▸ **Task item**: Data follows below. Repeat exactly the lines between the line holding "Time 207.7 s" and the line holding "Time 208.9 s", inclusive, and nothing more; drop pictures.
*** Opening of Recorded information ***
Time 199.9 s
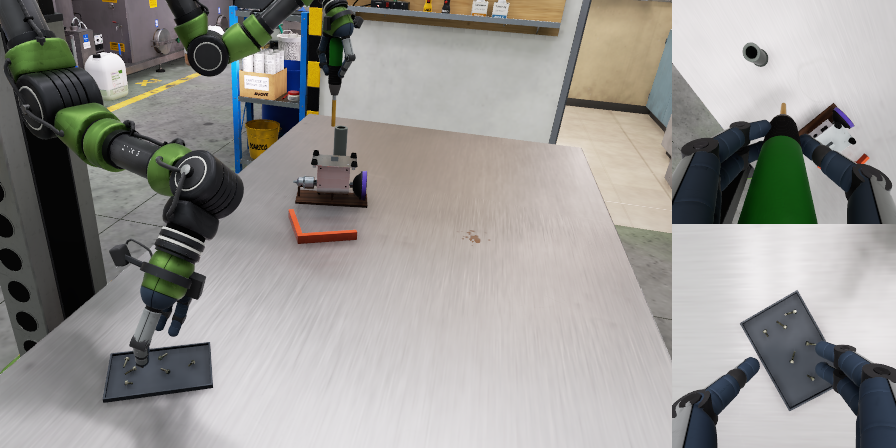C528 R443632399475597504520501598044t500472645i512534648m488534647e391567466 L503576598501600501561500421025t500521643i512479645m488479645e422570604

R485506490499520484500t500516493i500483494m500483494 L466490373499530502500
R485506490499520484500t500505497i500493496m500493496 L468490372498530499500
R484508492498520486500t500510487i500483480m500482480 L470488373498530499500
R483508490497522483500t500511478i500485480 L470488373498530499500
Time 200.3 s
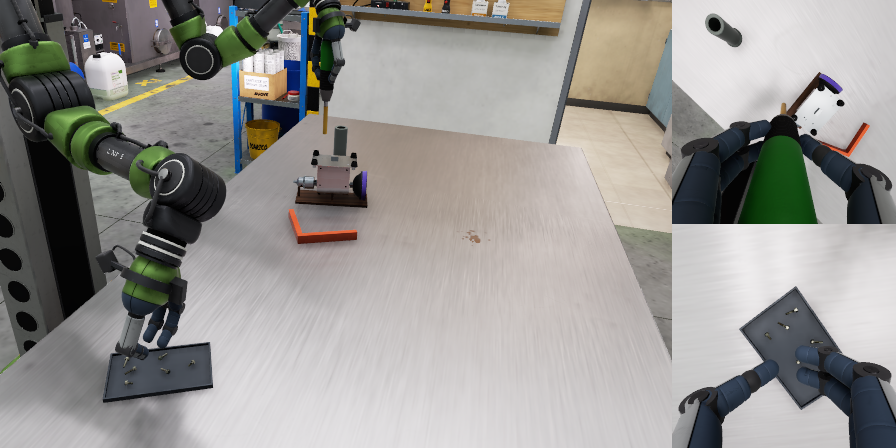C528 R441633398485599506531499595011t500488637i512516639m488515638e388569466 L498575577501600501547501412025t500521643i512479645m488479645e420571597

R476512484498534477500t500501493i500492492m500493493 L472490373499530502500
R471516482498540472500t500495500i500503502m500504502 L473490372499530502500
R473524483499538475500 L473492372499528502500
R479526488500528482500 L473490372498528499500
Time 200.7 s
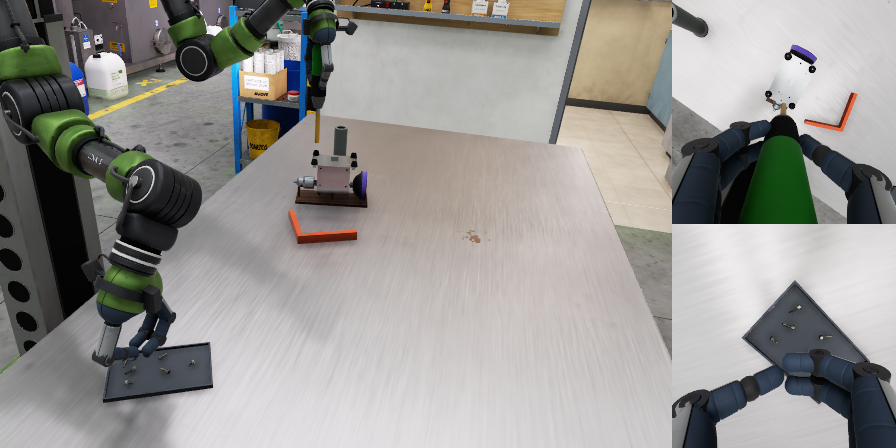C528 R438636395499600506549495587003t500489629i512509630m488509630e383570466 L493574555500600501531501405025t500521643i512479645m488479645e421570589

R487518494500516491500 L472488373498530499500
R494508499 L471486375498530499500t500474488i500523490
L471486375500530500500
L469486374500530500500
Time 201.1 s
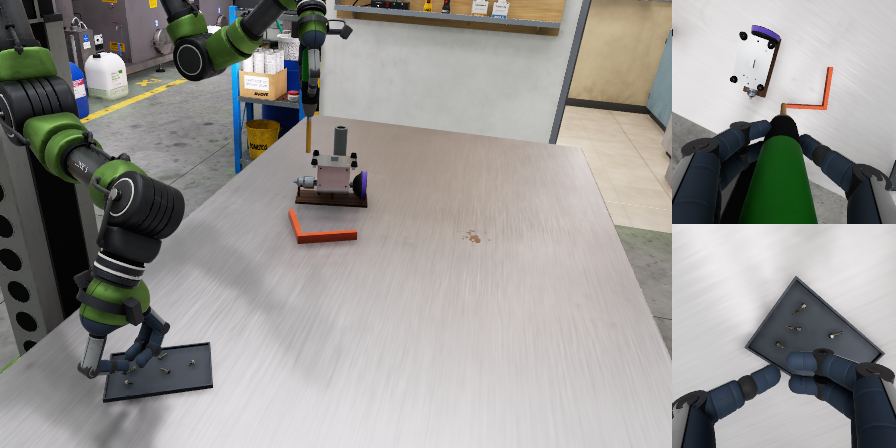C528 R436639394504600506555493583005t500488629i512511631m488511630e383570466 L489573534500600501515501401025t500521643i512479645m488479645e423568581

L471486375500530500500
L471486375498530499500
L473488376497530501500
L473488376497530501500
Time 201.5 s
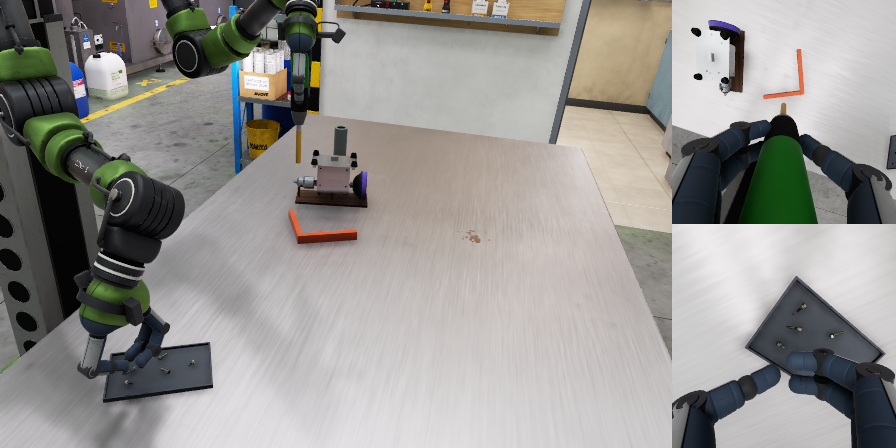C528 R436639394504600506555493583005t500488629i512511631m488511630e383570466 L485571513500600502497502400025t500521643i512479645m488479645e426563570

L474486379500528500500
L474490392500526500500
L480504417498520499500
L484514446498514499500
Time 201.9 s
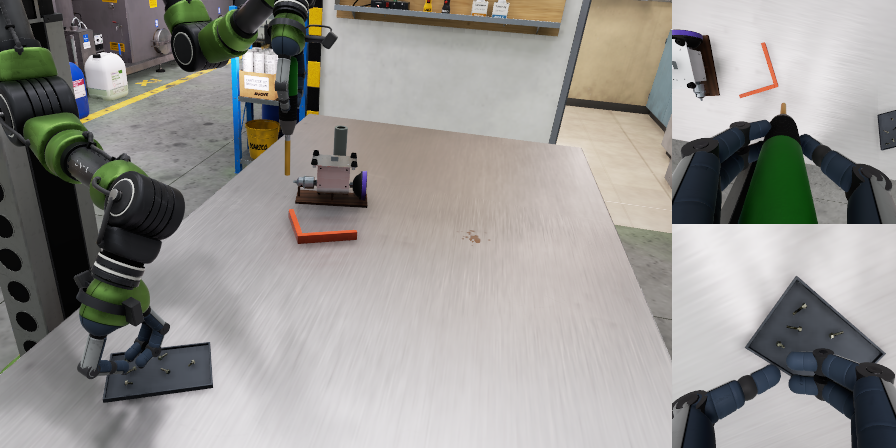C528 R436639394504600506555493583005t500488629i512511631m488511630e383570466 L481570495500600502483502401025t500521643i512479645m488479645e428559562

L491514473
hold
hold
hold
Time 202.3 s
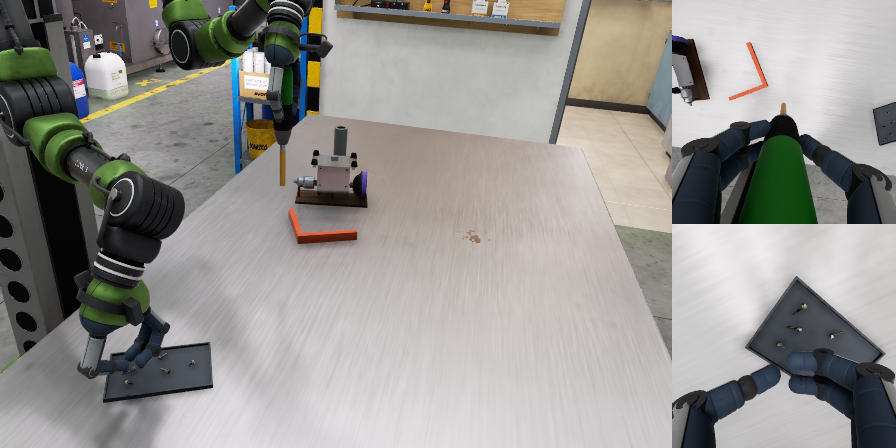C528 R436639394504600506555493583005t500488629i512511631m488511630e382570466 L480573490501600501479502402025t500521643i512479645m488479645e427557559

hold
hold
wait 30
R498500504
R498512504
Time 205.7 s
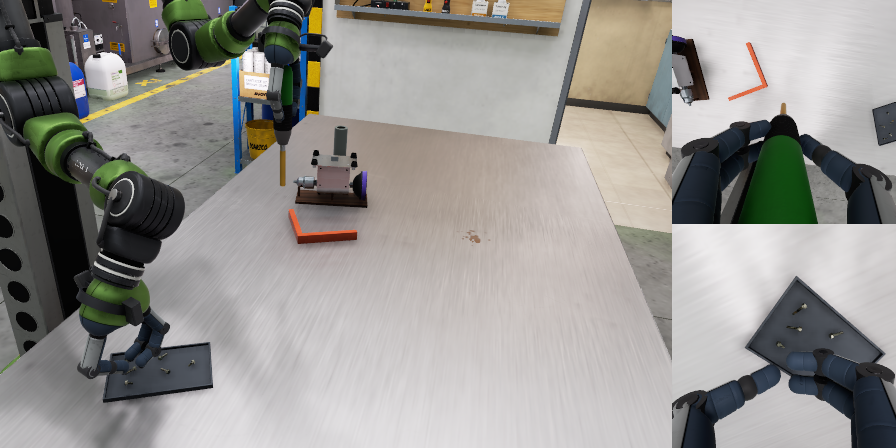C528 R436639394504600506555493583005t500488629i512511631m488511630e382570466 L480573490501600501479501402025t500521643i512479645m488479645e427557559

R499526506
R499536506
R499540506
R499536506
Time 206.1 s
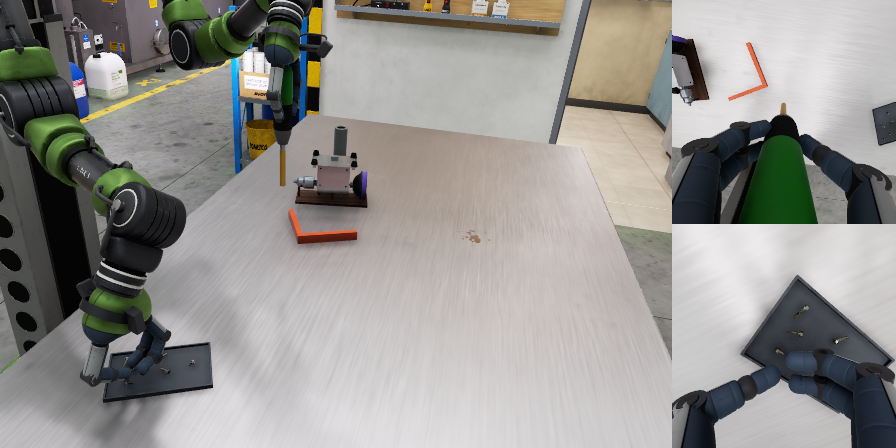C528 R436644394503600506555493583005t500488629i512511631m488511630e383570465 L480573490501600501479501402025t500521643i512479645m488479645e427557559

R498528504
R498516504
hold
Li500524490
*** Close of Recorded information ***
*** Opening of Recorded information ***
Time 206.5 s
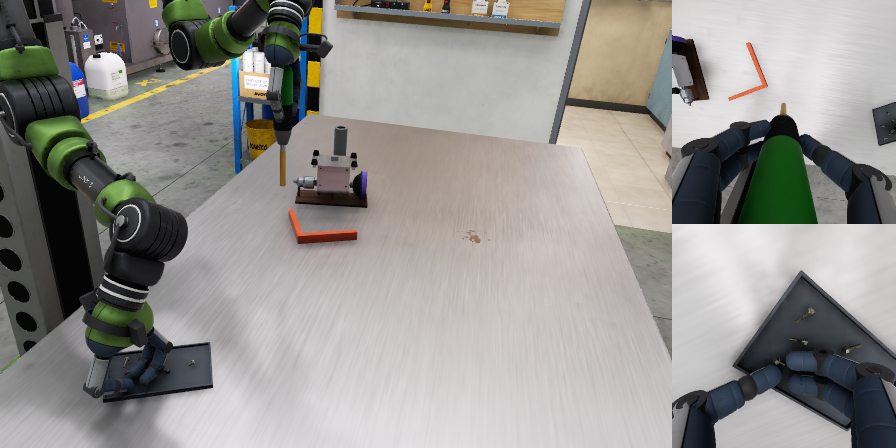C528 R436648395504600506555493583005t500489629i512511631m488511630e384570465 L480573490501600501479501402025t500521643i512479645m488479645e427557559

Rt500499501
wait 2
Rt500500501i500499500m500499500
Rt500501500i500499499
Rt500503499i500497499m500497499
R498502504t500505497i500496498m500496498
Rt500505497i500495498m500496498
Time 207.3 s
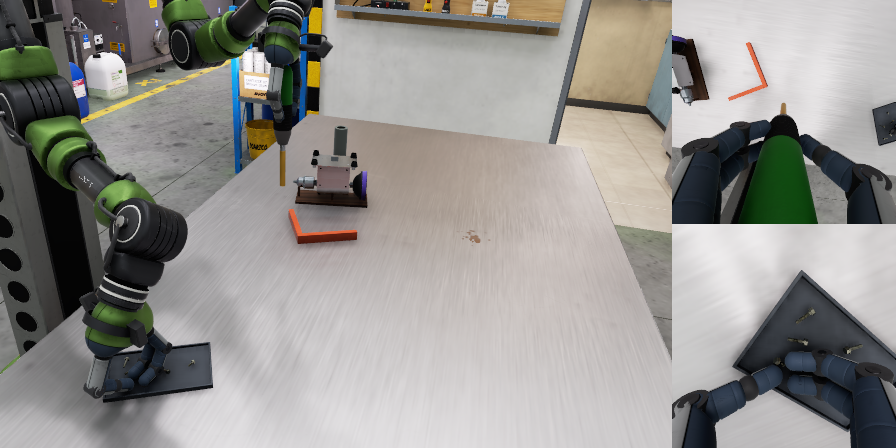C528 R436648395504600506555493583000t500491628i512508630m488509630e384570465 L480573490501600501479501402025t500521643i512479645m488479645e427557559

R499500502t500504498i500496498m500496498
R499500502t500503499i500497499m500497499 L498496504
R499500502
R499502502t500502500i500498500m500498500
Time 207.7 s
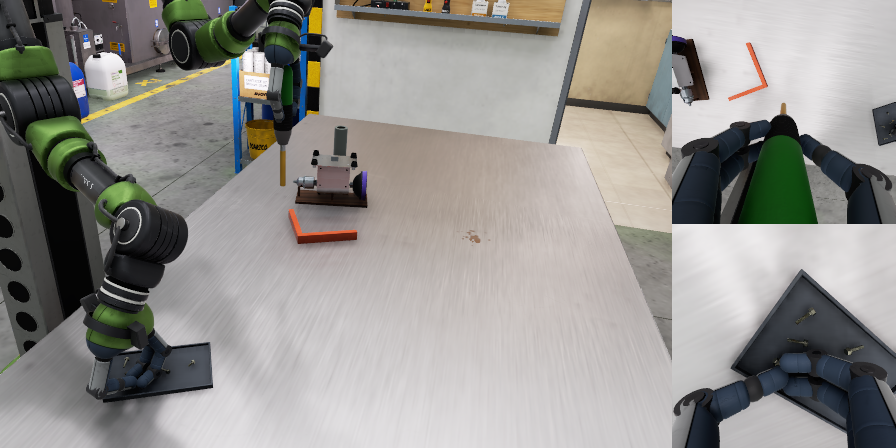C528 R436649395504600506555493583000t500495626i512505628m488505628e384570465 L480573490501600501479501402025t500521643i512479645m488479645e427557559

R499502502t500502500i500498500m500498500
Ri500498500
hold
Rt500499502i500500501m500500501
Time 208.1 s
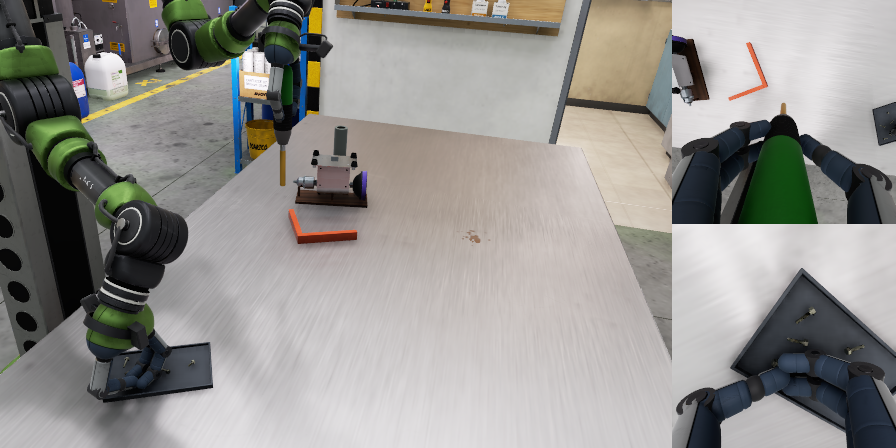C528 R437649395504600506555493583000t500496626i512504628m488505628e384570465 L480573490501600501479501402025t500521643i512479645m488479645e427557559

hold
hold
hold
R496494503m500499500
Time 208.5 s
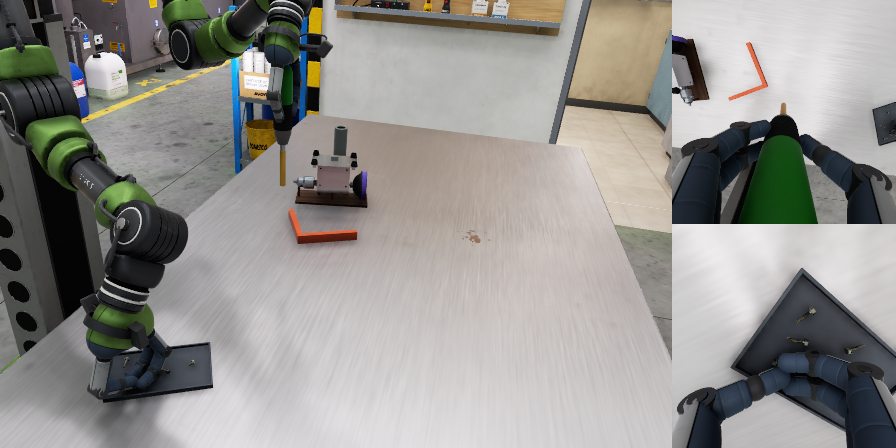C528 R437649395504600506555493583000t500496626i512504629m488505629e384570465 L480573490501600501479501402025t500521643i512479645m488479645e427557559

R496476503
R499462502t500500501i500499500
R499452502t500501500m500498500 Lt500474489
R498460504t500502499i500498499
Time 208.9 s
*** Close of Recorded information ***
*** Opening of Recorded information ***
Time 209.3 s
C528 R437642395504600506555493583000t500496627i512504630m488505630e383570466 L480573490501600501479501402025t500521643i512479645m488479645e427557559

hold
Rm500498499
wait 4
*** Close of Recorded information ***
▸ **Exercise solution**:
Time 207.7 s
C528 R436649395504600506555493583000t500495626i512505628m488505628e384570465 L480573490501600501479501402025t500521643i512479645m488479645e427557559

R499502502t500502500i500498500m500498500
Ri500498500
hold
Rt500499502i500500501m500500501
Time 208.1 s
C528 R437649395504600506555493583000t500496626i512504628m488505628e384570465 L480573490501600501479501402025t500521643i512479645m488479645e427557559

hold
hold
hold
R496494503m500499500
Time 208.5 s
C528 R437649395504600506555493583000t500496626i512504629m488505629e384570465 L480573490501600501479501402025t500521643i512479645m488479645e427557559

R496476503
R499462502t500500501i500499500
R499452502t500501500m500498500 Lt500474489
R498460504t500502499i500498499
Time 208.9 s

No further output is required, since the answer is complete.